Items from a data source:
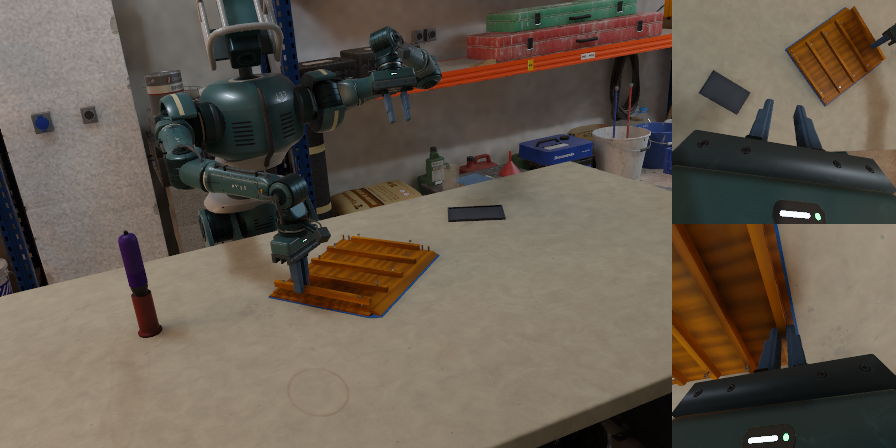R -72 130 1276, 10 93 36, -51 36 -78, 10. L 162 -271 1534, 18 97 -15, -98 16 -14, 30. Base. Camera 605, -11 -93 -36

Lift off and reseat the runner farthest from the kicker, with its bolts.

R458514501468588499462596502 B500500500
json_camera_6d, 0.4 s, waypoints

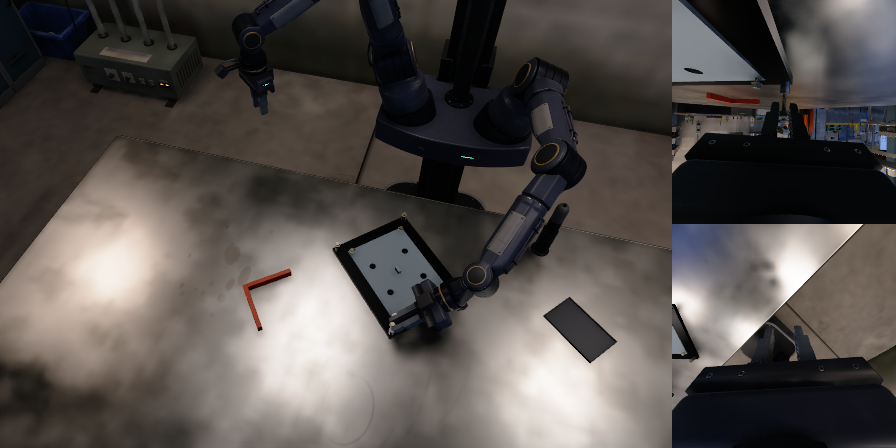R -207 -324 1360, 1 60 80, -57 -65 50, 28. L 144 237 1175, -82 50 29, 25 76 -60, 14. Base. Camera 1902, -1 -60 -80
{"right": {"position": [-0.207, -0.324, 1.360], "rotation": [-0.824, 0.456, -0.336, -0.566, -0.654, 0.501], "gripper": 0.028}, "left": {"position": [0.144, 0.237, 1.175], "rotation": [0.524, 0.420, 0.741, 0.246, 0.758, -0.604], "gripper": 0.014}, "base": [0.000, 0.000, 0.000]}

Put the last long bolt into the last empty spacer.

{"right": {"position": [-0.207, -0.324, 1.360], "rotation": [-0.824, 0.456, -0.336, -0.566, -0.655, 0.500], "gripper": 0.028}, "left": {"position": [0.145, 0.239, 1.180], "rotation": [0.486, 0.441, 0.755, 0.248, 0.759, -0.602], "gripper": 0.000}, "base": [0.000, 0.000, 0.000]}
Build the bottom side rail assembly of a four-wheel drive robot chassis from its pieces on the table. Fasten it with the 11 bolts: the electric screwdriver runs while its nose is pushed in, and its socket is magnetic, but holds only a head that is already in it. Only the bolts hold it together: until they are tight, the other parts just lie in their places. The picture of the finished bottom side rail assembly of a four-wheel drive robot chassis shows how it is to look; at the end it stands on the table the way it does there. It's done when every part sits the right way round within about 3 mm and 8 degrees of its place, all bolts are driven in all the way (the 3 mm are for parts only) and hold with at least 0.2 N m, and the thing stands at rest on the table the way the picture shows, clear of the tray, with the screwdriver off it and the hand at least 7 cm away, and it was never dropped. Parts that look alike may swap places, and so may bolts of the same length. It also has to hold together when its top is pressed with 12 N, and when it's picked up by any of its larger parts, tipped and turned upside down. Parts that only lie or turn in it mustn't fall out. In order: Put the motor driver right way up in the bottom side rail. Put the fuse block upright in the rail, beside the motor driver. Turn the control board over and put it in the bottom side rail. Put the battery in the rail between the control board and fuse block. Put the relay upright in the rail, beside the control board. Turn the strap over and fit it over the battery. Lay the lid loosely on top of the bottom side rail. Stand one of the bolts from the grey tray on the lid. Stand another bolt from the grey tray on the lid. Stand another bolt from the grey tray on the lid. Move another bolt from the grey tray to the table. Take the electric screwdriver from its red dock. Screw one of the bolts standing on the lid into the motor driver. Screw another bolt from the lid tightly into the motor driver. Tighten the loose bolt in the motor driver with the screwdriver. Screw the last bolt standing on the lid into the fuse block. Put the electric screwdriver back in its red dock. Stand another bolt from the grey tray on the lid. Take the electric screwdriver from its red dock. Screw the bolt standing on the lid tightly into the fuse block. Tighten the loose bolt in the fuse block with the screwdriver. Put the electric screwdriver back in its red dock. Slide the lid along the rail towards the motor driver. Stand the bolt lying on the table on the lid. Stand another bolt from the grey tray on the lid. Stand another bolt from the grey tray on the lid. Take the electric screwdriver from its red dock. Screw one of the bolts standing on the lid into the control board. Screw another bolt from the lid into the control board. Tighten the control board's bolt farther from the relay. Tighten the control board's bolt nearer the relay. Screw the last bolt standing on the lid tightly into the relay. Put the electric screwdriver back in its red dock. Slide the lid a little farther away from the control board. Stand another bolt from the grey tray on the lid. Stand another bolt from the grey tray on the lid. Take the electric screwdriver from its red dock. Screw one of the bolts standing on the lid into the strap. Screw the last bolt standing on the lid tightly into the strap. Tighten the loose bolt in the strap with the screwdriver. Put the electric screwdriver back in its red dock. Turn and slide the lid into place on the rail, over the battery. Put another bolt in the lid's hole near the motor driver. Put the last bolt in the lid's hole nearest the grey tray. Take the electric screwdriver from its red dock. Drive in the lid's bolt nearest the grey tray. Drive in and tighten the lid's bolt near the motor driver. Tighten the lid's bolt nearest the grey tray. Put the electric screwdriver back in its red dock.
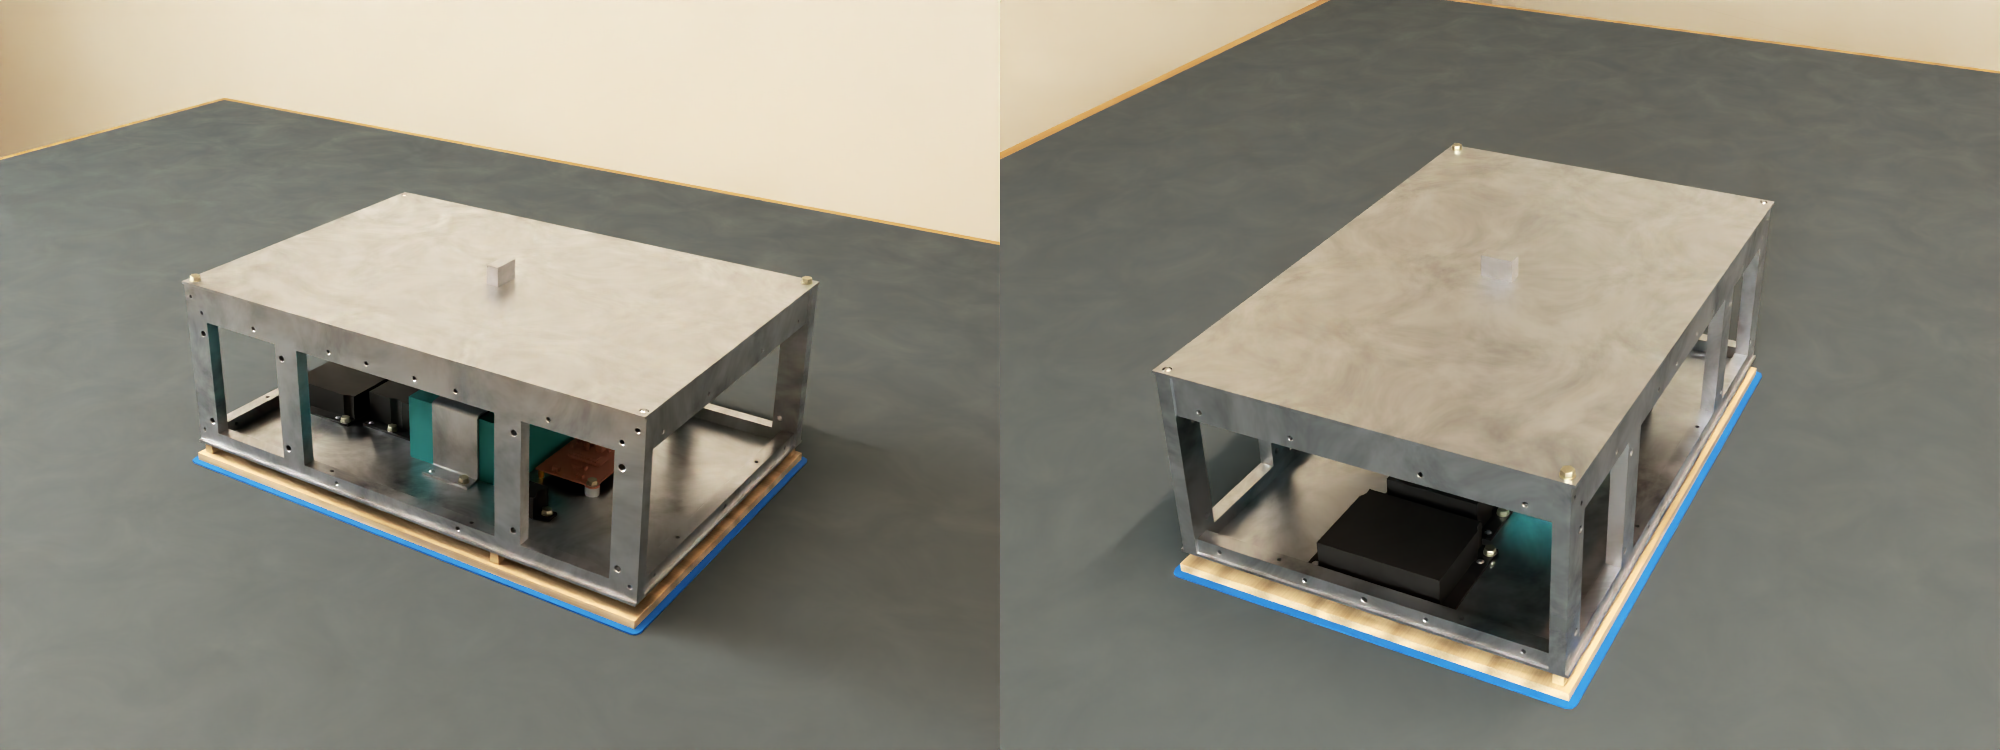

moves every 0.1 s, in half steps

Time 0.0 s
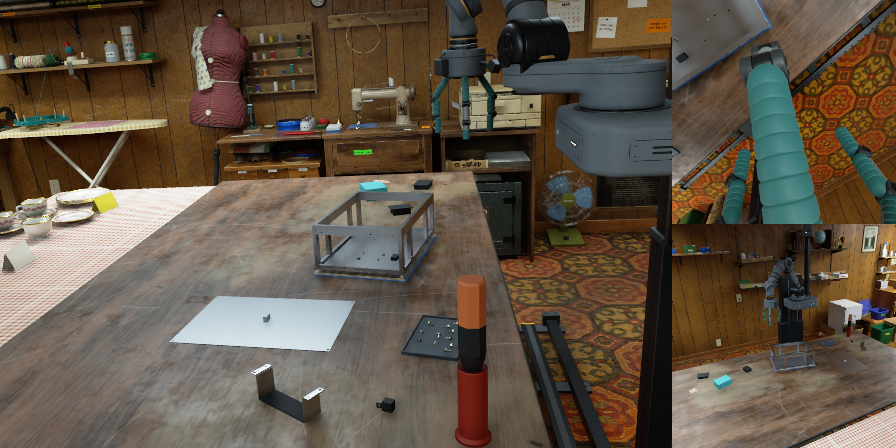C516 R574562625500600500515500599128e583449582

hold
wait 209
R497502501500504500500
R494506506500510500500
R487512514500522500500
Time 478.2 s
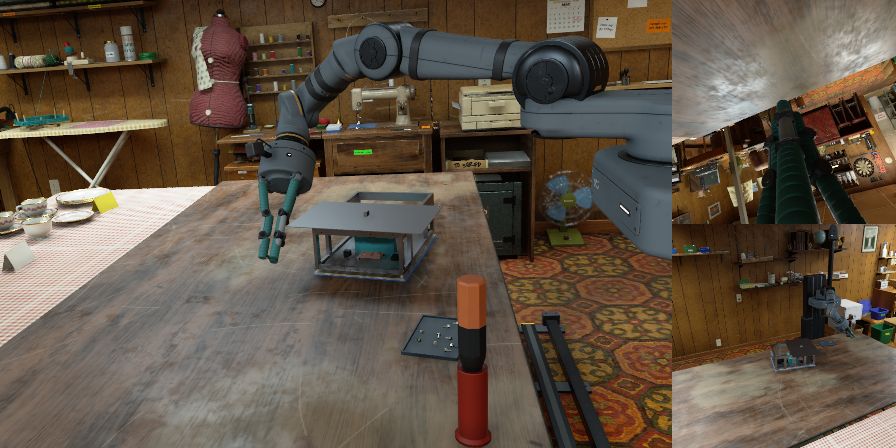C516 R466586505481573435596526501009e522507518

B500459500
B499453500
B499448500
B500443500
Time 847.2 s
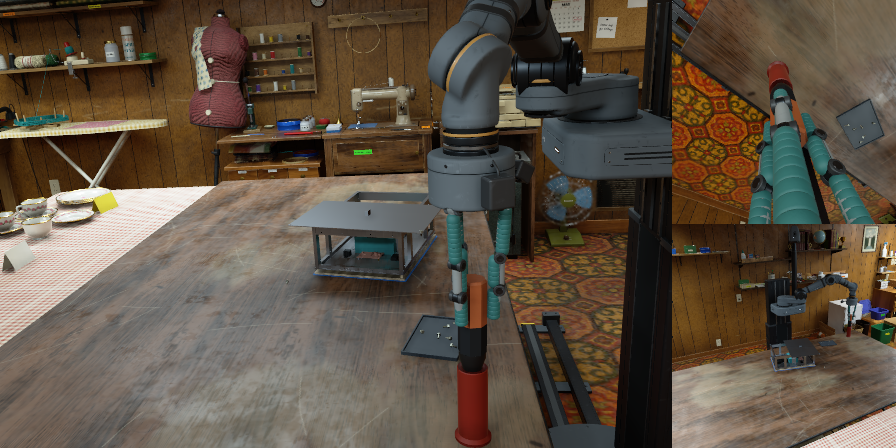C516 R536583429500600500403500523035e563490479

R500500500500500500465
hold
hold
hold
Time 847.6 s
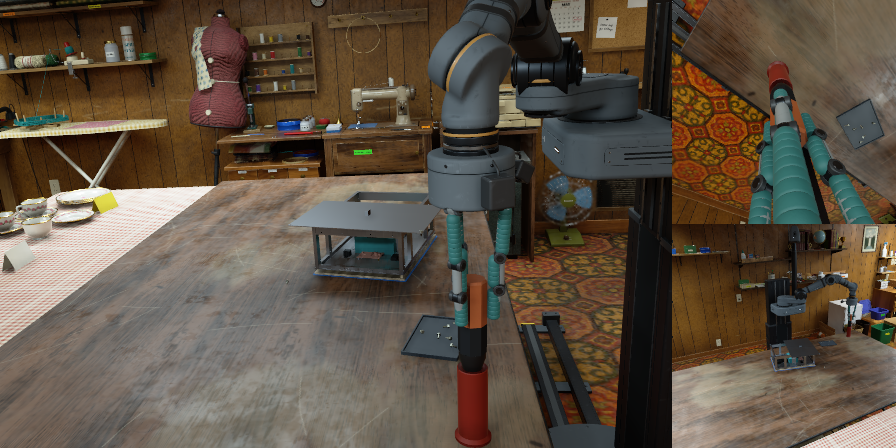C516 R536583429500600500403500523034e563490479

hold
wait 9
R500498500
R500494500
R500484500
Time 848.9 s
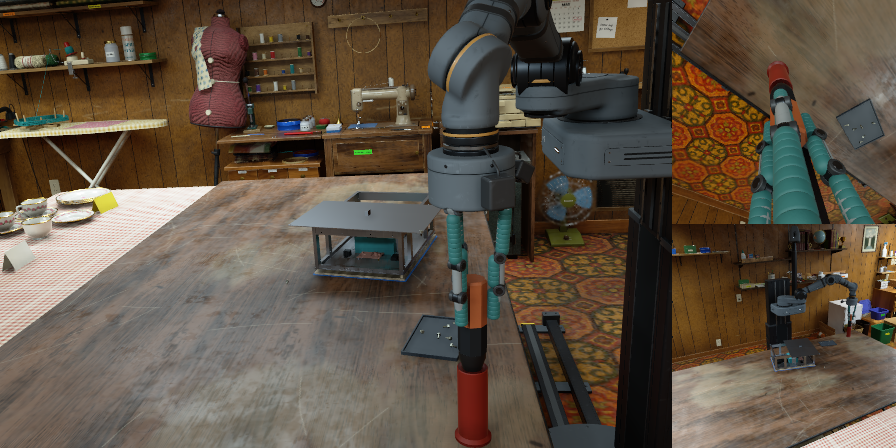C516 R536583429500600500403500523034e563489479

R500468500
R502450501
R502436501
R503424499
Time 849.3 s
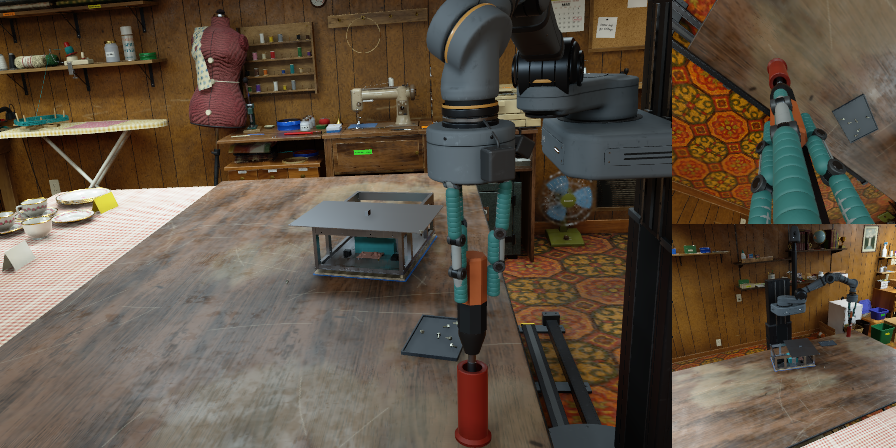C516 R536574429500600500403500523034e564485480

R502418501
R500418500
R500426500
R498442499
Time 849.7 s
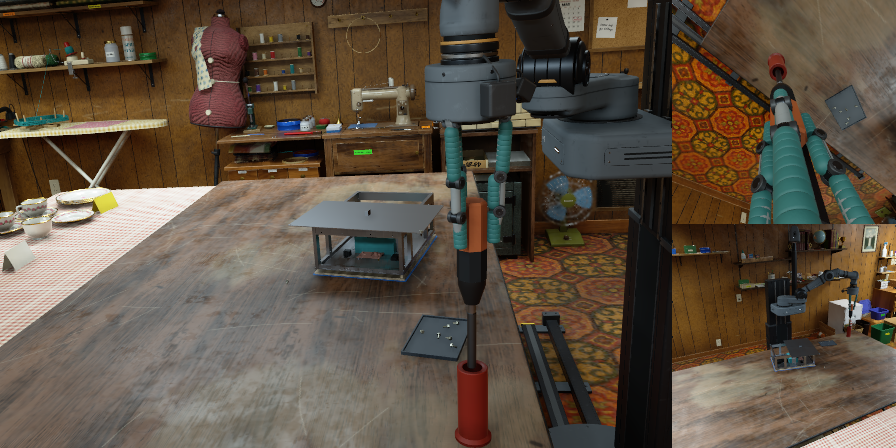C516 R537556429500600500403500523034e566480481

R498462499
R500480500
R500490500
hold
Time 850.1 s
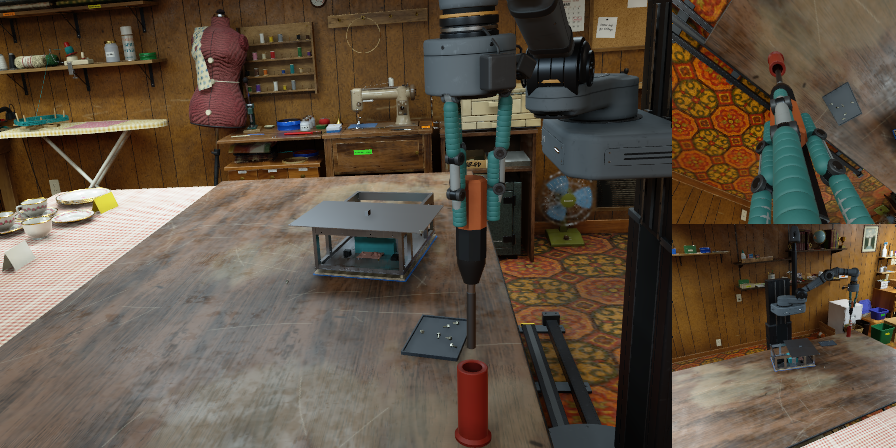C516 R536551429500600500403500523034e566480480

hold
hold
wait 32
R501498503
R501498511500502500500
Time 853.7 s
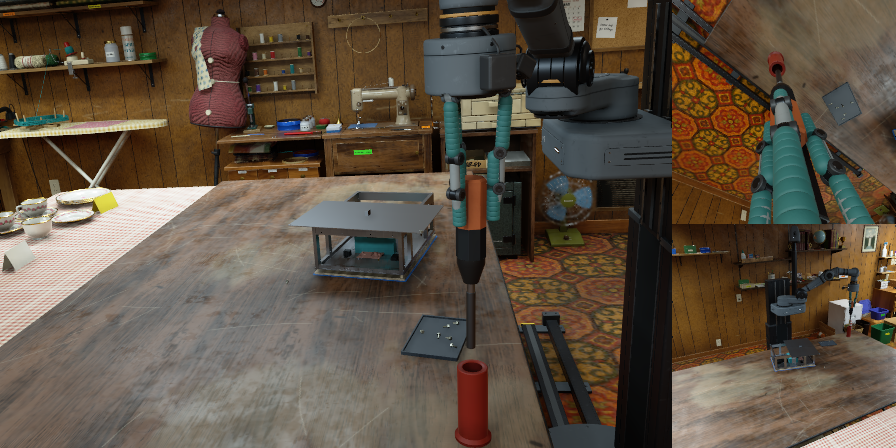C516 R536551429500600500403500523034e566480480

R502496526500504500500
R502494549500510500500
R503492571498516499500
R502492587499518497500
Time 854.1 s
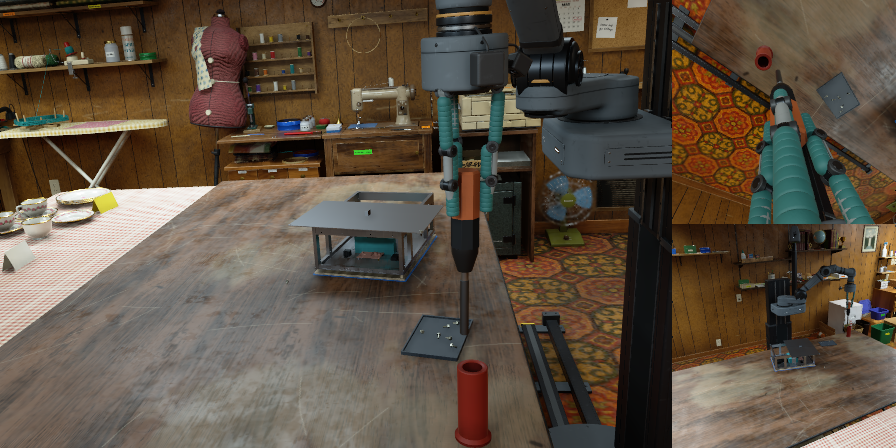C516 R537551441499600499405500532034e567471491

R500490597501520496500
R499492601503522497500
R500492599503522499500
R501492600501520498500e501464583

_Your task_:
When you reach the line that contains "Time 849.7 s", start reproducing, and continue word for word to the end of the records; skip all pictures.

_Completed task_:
Time 849.7 s
C516 R537556429500600500403500523034e566480481

R498462499
R500480500
R500490500
hold
Time 850.1 s
C516 R536551429500600500403500523034e566480480

hold
hold
wait 32
R501498503
R501498511500502500500
Time 853.7 s
C516 R536551429500600500403500523034e566480480

R502496526500504500500
R502494549500510500500
R503492571498516499500
R502492587499518497500
Time 854.1 s
C516 R537551441499600499405500532034e567471491

R500490597501520496500
R499492601503522497500
R500492599503522499500
R501492600501520498500e501464583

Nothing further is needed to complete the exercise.